Thursday, September 10, 2009

PDF file issue

Some of us, including me lately, have been having trouble with Adobe Reader due to badly written software in the program called acrord32.exe that opens PDF files.  I found a fix on the Internet which worked for me, so I'll post it here.  (The following solution was originated by Jari Ahtiainen.)

First, close all other programs (except this page so you can read along, or print it out and close your browser, too) and open Adobe Reader in your computer.

Second, choose Edit, then choose Preferences from your menu bar, then along the side of the dialog box for Adobe that opens, choose Internet.  It will open a dialog box containing check boxes for "Allow fast web view" and "Allow speculative downloading in the background."  Uncheck both of these boxes, then click Okay at bottom.
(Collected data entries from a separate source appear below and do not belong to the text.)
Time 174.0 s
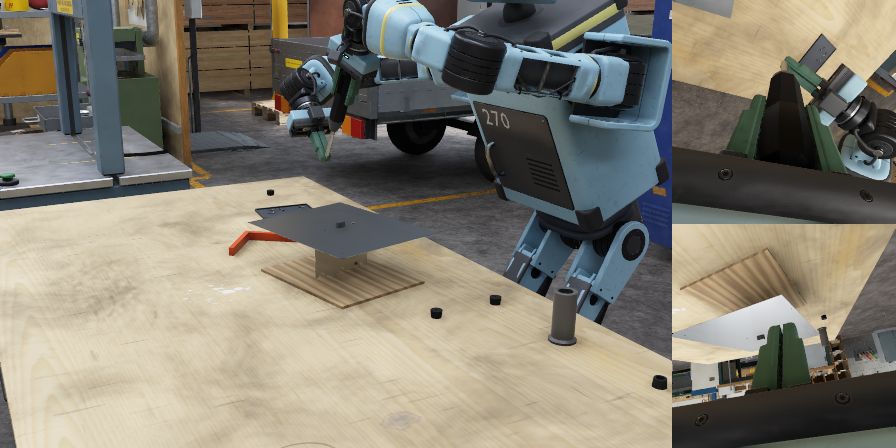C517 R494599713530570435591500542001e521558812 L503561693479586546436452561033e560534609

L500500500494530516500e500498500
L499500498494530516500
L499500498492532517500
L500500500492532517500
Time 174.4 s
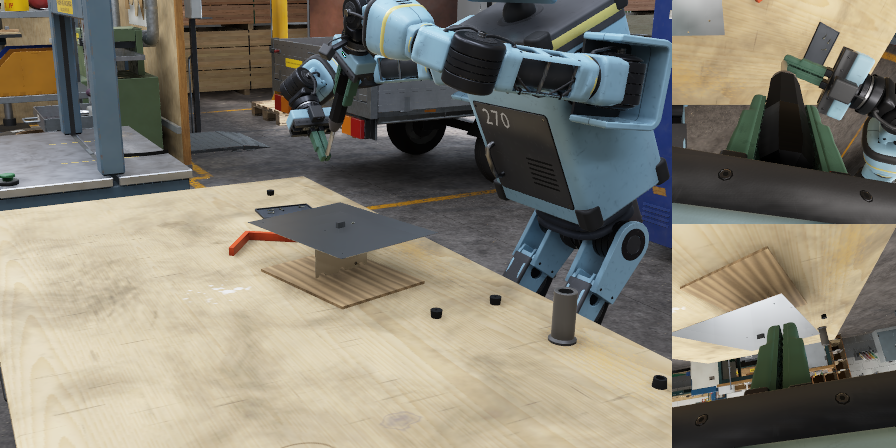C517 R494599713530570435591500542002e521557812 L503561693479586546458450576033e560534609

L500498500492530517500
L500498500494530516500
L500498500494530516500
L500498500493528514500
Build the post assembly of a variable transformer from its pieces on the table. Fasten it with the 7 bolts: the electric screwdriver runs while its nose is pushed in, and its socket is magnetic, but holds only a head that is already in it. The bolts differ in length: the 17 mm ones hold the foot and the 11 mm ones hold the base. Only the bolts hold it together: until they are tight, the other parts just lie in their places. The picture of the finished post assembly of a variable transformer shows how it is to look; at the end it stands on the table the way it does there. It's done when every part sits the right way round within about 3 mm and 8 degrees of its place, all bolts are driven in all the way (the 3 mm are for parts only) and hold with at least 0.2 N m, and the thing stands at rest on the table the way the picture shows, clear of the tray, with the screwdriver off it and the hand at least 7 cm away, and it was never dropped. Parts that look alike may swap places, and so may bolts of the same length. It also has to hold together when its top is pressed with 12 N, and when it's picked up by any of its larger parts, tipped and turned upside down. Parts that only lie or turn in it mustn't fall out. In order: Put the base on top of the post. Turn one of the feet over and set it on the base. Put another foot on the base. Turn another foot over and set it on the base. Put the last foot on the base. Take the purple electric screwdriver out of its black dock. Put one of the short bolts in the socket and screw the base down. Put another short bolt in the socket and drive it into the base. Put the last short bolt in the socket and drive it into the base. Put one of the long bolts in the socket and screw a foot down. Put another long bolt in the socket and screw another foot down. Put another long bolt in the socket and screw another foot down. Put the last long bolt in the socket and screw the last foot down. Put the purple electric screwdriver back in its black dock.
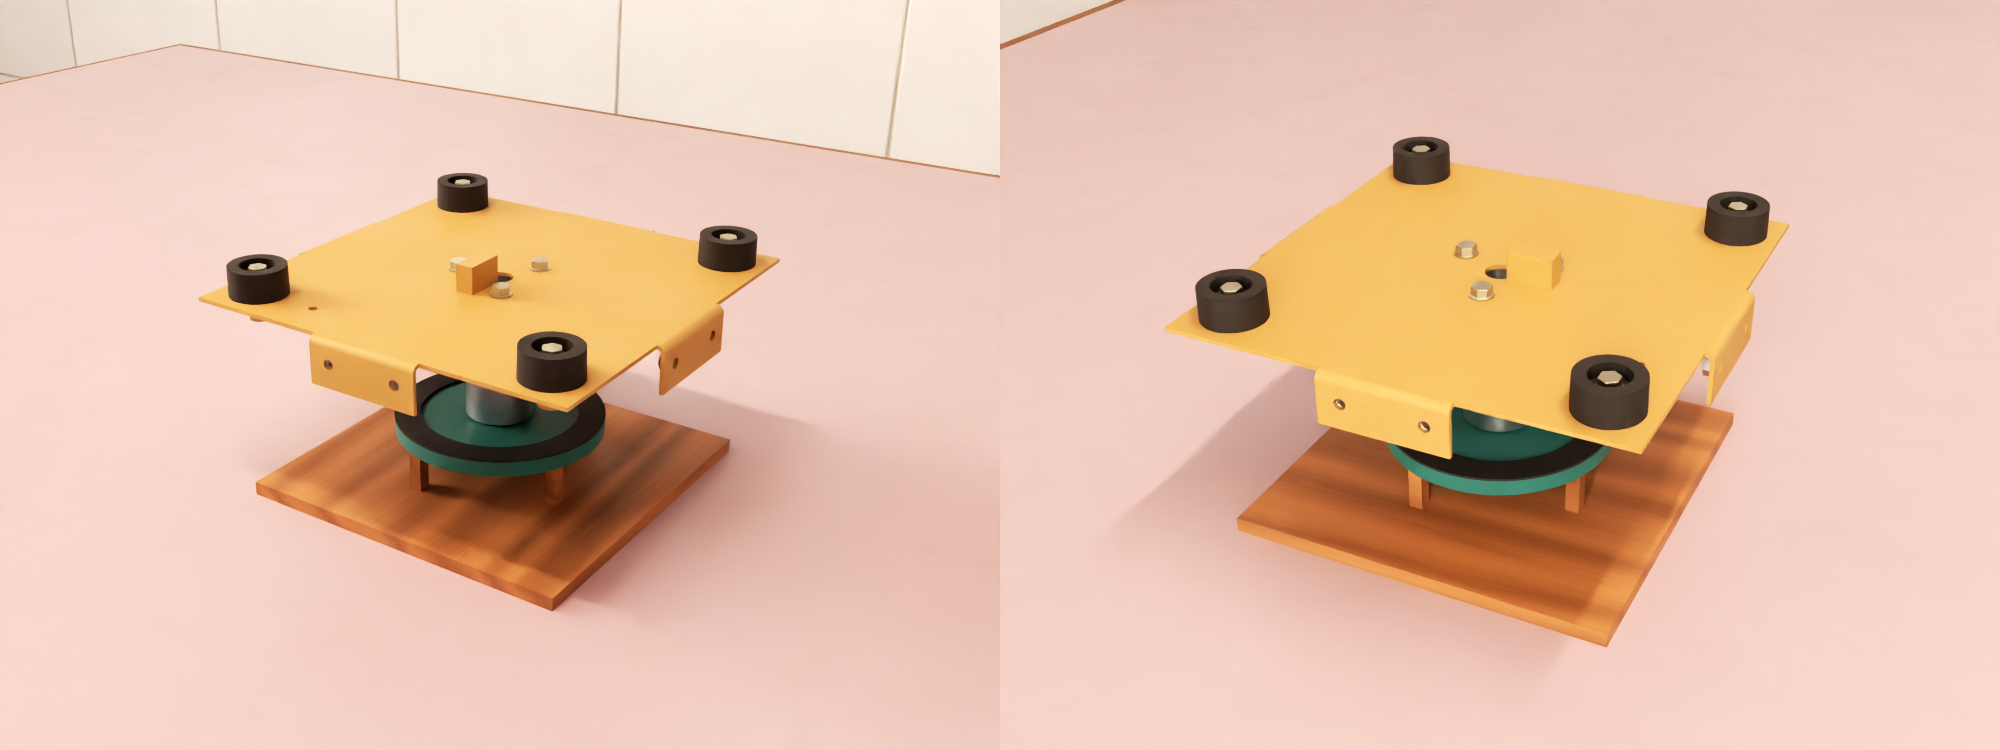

Apparently it is these two options, when checked on, that cause the computer to continue to run Adobe on ever increasing amounts of RAM until your entire CPU is tied up and made useless for anything else, even when no PDF files are being downloaded any more.  Unchecking those two boxes allows the computer to continue to multitask even when opening giant PDF files like HR 3200.

If you find yourself in a PDF disaster/lockup before you get to these steps, ctrl-alt-del, select Processes, and delete acrord32.exe if you see it using 95 to 100 percent of your RAM in the CPU column.  (Nik Colman authored this solution.)